In 1999, the five largest milk manufacturers in Australia were Murray
Goulburn, Bonlac, Dairy Farmers Group (all three entities were cooperatives),
National Foods Ltd and Pauls/Parmalat.
Pauls/Parmalat, National Foods and Dairy Farmers Group dominated the market for
drinking milk sales (cumulatively they held an 80 per cent share of this
market) while the cooperatives of Murray Goulburn and Bonlac dominated the
manufacturing milk market, the two entities responsible for processing 55 per
cent of all Australia's manufacturing milk.
Today, Bonlac is owned by Fonterra, and the Dairy Farmers Group has been
acquired by National Foods. Fonterra (20 per cent),together with Murray
Goulburn (the largest remaining farmer owned cooperative, supplying 37 per cent
of Australia's milk) are the prominent market players in the manufacturing milk
market (Chart 2.5).
Chart 2.5: Market
share of milk volume (2008-09)
Source: Fonterra, Submission
10, Attachment 1, p. 2.
The remaining milk produced in Australia is sold into the domestic
drinking milk market which, like the manufacturing milk market, is dominated by
two players – National Foods and Parmalat (Chart 2.6).
Source: Figures from AMVA, Submission
32, p. 3.
Milk sold into the drinking milk market is marketed through various
channels including fast food outlets, supermarkets, independent grocers, corner
stores, and service stations.

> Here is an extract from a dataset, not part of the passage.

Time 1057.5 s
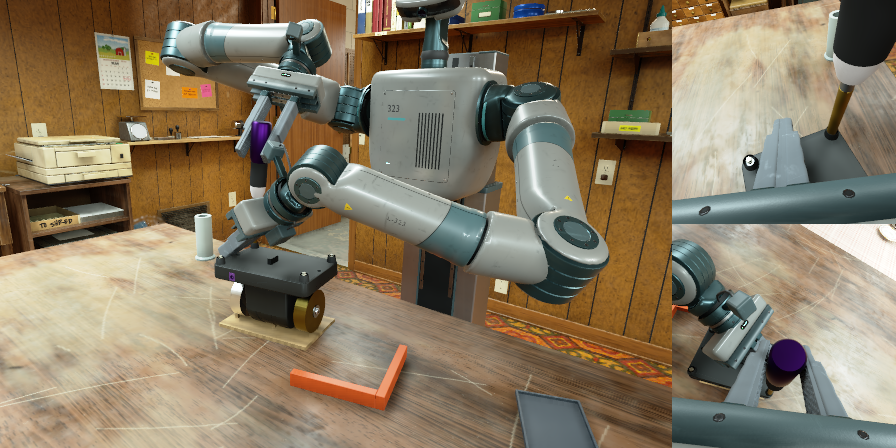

However, the sale of milk through the supermarket
channel has slowly been increasing; Dairy Australia noting a recent change in
the behaviour of the two large chains – they have embarked on a marketing
campaign encouraging consumers to make comparisons between their own generic
branded milk with that of branded products.
Dairy Australia comment that although this behaviour is 'unlikely to affect the
volume of dairy products consumed there may be an impact on the channel and
value of dairy sales as consumers seek greater value in their purchases' and move
to generic labelled and price discounted branded products.
The Committee notes with concern the increasing market share of the
major retailers in the drinking milk market through their sale of generic milk.
The Committee wishes to bring this situation to the attention of the Government,
particularly as the processors dominating the fresh milk market are directly
competing with their own products as they also supply Woolworths and Coles with
their generic branded milk. This situation suggests to this Committee that the
'serious concern' of the Senate Select Committee which undertook the 1999
inquiry into deregulation of the industry that the control regulation provided
would 'shift to processors and large retailers who would then be able to
dictate terms to the industry and marketplace'
has been realised to the detriment of the industry as a whole and the consumer.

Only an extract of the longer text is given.